Testability — each state class can be unit tested independently by constructing it directly and calling its methods with a mock context.
Disadvantages
Class proliferation — every state becomes a class. A workflow with ten states and six actions produces ten classes plus a context. This is the right trade-off for complex workflows but over-engineering for simple ones.
Spread logic — understanding a full transition requires jumping between multiple files. An IDE with "find usages" helps, but the flow is less linear than a single switch block.
Shared state is tricky — if state objects need to read or write data on the context, you must either pass the context to every method (as shown above) or store data redundantly in the state object. Both approaches work but require discipline.
Transition visibility — because each state decides its own successor, the complete set of valid transitions is not in one place.

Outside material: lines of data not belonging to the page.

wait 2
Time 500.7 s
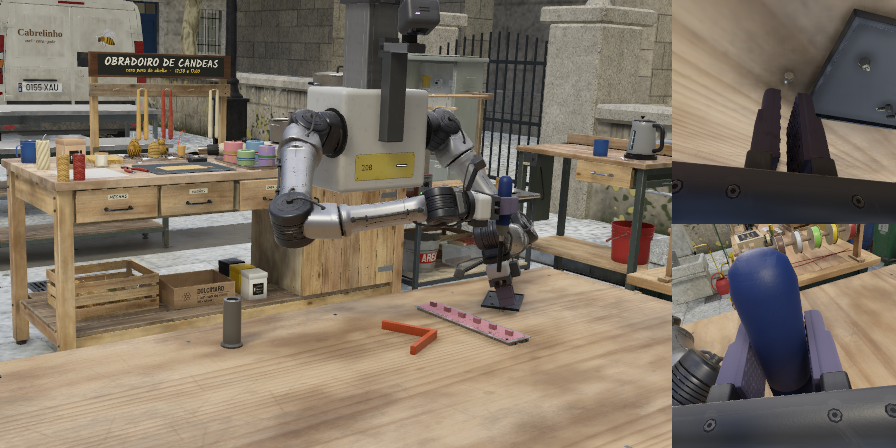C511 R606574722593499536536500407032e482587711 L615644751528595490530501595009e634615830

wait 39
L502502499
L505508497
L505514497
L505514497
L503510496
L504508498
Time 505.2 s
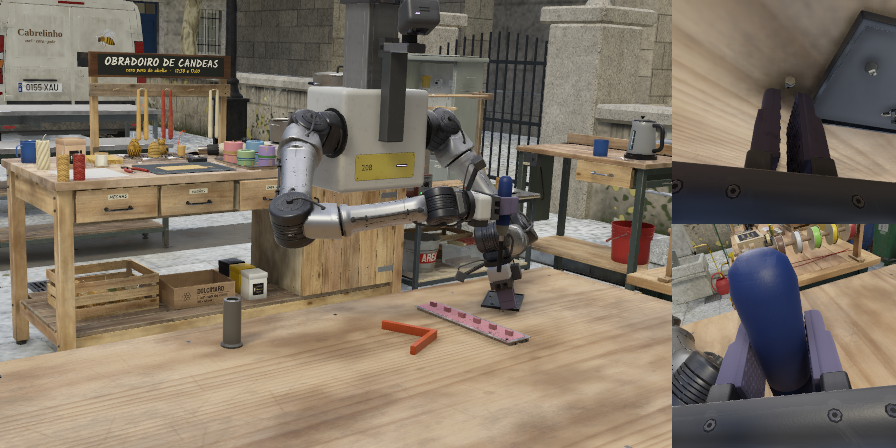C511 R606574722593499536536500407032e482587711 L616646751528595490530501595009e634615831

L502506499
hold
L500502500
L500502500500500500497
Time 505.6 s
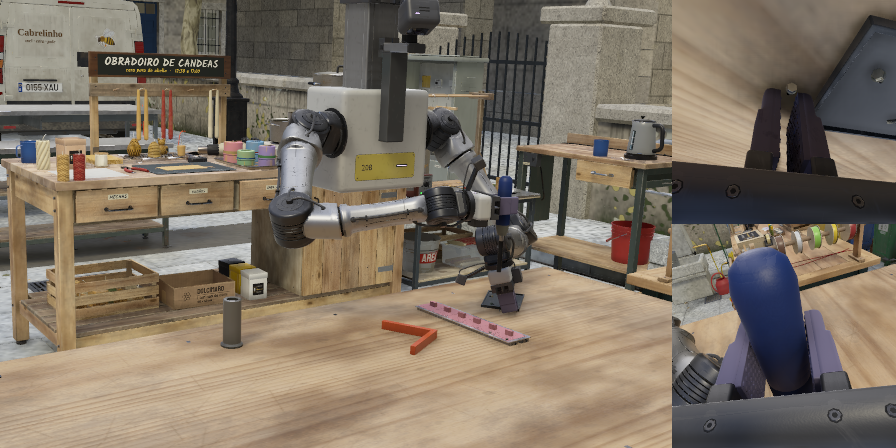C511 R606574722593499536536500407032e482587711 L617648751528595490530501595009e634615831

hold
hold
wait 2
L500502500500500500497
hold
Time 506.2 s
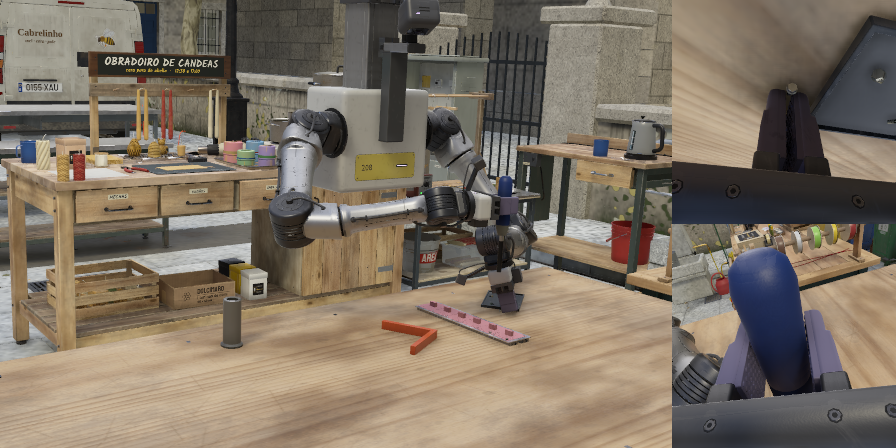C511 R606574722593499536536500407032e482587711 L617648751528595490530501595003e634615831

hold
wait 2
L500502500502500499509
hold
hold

A state machine diagram (or a dedicated transition table) is helpful documentation to add alongside the code.
When to Use / When to Avoid
Use State when:
- An object's behavior differs substantially across two or more states and those differences are expected to grow or change independently.
- You have methods that contain long switch or if-else chains keyed on a status field.
- You want to enforce valid transitions at the code level rather than relying on runtime checks scattered across the codebase.
- You are modeling a real-world process with a known lifecycle (orders, tickets, connections, documents).
Avoid State when:
- The object has only two states and the logic difference is a single condition. A boolean flag and one
ifis clearer. - State transitions are purely data-driven and loaded from configuration (a database-backed workflow engine). Encoding states as classes adds no benefit when the set of states is dynamic.
- The behavior variation is minor — prefer a simple strategy swap or a guard clause instead.
- You need a formal state machine with history, parallel states, or hierarchical substates. In those cases reach for a dedicated state machine library (XState in JavaScript, transitions in Python, Stateless in .NET) rather than the raw pattern.
Related Patterns
Strategy — the closest sibling of State. Both patterns delegate behavior to a family of interchangeable objects. The difference is intent: Strategy selects an algorithm based on a caller's choice and does not change during an object's lifetime. State changes automatically in response to events and the context transitions between states. A common rule of thumb: if the object swaps its behavior itself, it is State; if an external caller swaps it, it is Strategy.
Command — often used together with State. Commands represent actions requested by the user; the State pattern determines whether and how those commands are handled given the current state. This combination appears frequently in workflow engines and game input systems.
Flyweight — state objects are stateless by design (they hold no instance data specific to one context). When many contexts share the same state, a single state object can be shared across all of them using the Flyweight pattern. This is a common optimization in high-throughput systems where millions of entities cycle through the same small set of states.
Observer — state transitions are natural events. Coupling State with Observer lets subscribers react to transitions (audit logging, analytics, side-effects) without modifying the state classes themselves.
Design Tip
Before implementing State, draw the state machine on paper or in a tool like Mermaid. Define every state, every valid transition, and what triggers each transition. If the diagram fits on a napkin, the pattern is worth it. If it requires a whiteboard and a legend, consider whether a workflow engine or a dedicated state machine library would serve you better — they offer debugging tools, visualization, and persistence that hand-rolled State cannot match.